Старый Ивлий был совершенно доволен. Во-первых, потому, что он первый заметил контрабанду, а во-вторых, что вместе со всеми «барскими» разделял презрительное и высокомерное отношение к однодворцам. Такое отношение высказывалось в то время во всем: барские не упускали случая посмеяться над однодворцами и передразнить их говор: кого и чаго вместо «ково» и «чево», що вместо «што», — поглумиться над их манерой одеваться: толсто навертывать онучи, носить широчайшие, с бесчисленными складками сапоги, кафтан с приподнятыми плечами и высоким воротом, уродливые кички и паневы у баб. По праздникам барские и однодворцы не ездили друг к другу. Даже в церкви норовили становиться отдельно. Почти не было примеров, чтобы барскую девку отдавали за однодворца или однодворку за барского. Одним словом, походило на то, что живут рядом иноплеменники и питают друг к другу настоящее враждебное чувство. Вот почему суровая политика «усадьбы» в отношении к однодворцам находила полнейшее сочувствие в деревне и староста Ивлий был совершенно доволен.
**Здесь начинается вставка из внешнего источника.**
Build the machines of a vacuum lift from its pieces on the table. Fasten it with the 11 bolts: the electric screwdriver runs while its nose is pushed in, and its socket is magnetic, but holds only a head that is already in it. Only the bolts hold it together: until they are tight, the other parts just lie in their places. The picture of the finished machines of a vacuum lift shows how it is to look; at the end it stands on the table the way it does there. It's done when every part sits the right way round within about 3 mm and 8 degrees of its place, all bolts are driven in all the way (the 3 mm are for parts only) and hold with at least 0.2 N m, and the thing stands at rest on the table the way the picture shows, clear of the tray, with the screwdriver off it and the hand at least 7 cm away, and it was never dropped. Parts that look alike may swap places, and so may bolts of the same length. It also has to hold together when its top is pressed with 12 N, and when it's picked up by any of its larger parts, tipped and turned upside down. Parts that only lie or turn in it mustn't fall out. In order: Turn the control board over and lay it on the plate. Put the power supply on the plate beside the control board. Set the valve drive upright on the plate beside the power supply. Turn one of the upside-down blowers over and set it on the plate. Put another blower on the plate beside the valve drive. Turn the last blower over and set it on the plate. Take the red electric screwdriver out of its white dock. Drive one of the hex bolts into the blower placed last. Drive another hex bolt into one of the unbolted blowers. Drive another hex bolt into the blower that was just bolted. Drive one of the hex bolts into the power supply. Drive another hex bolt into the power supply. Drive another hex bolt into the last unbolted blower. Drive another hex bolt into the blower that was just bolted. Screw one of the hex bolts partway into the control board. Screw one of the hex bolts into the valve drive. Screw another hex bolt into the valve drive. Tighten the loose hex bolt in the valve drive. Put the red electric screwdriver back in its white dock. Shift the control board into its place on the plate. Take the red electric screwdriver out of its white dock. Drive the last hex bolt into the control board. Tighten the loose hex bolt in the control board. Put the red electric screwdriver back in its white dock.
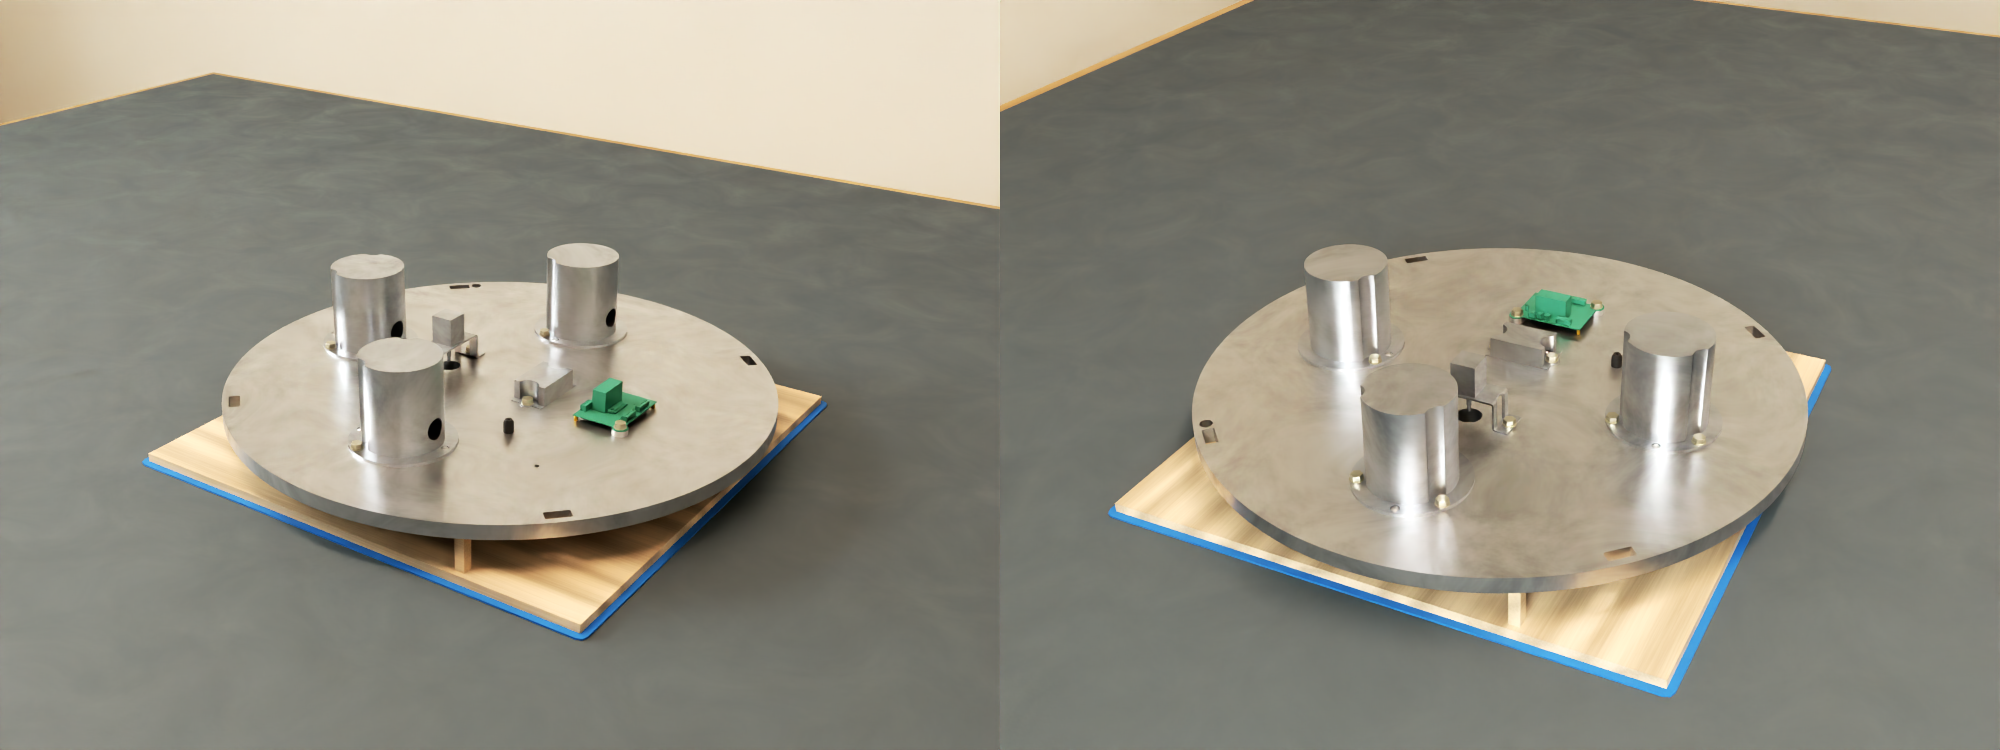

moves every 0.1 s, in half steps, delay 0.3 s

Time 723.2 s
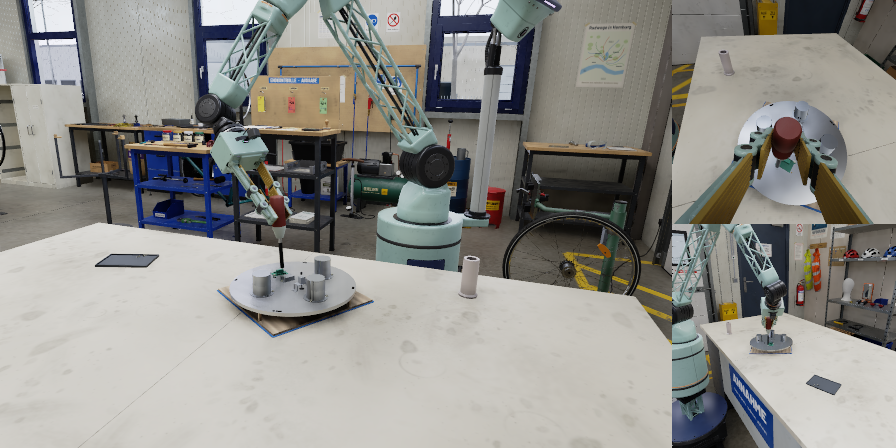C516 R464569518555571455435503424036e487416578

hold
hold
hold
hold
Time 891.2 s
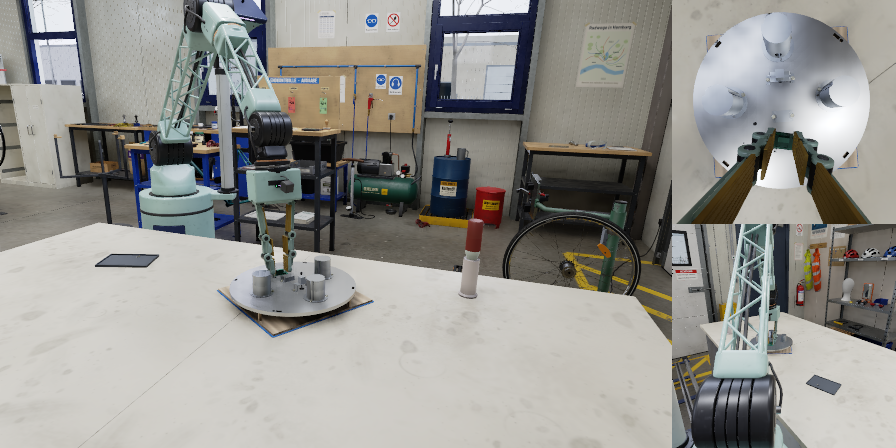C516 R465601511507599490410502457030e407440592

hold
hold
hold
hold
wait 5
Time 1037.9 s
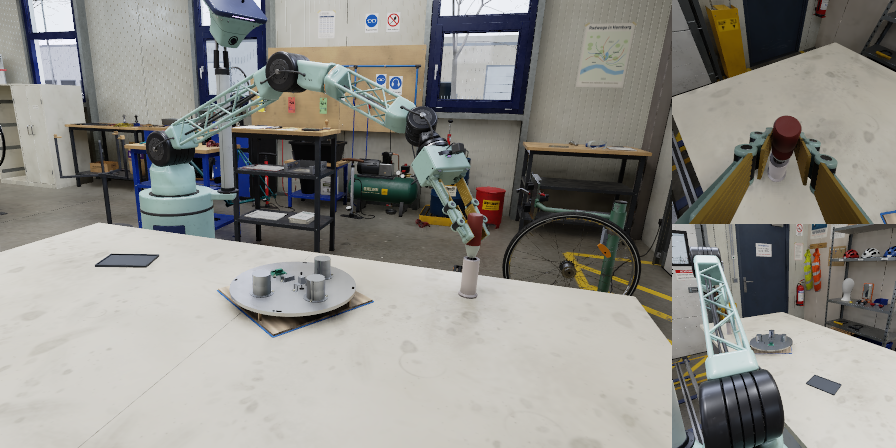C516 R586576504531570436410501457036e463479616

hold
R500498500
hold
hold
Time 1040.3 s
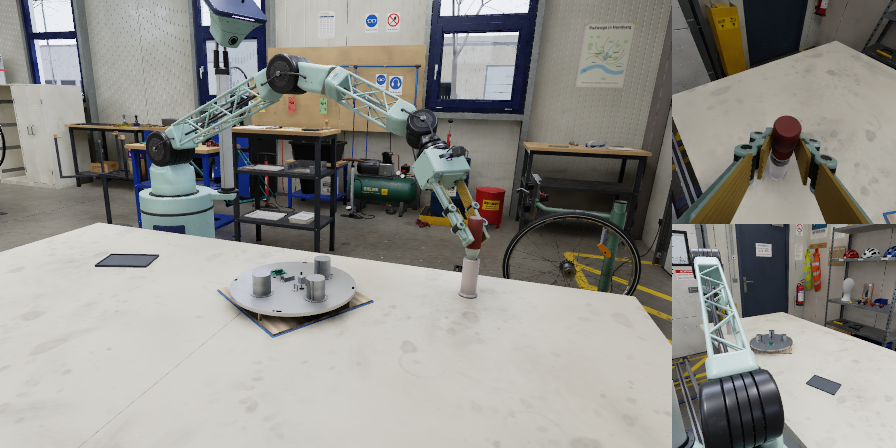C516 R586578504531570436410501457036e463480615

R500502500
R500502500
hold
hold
— Что за народ? — отрывисто спросил Мартин Лукьяныч, указывая вдаль нагайкой.
— Это-с наши мужики землю делят, — ответил староста Ивлий.
Мартин Лукьяныч молча повернул туда.
Большая топла крестьян, видимо, волновалась и находилась в необычайной ажитации. Из сплошного шума вырывались пронзительные и тонкие фальцеты, густые басы, задорно дребезжащий бабий голос. Впрочем, баба была всего одна, и главным-то образом из-за нее и шел такой шумный говор. Когда подъехал управитель, все сразу смолкли и один за другим сняли шапки. Только баба успела произнести еще несколько необыкновенно задорных слов. Это была полная, румяная, разбитная солдатка Василиса, с черными плутовскими глазами и с беспрестанно повиливающей поясницей.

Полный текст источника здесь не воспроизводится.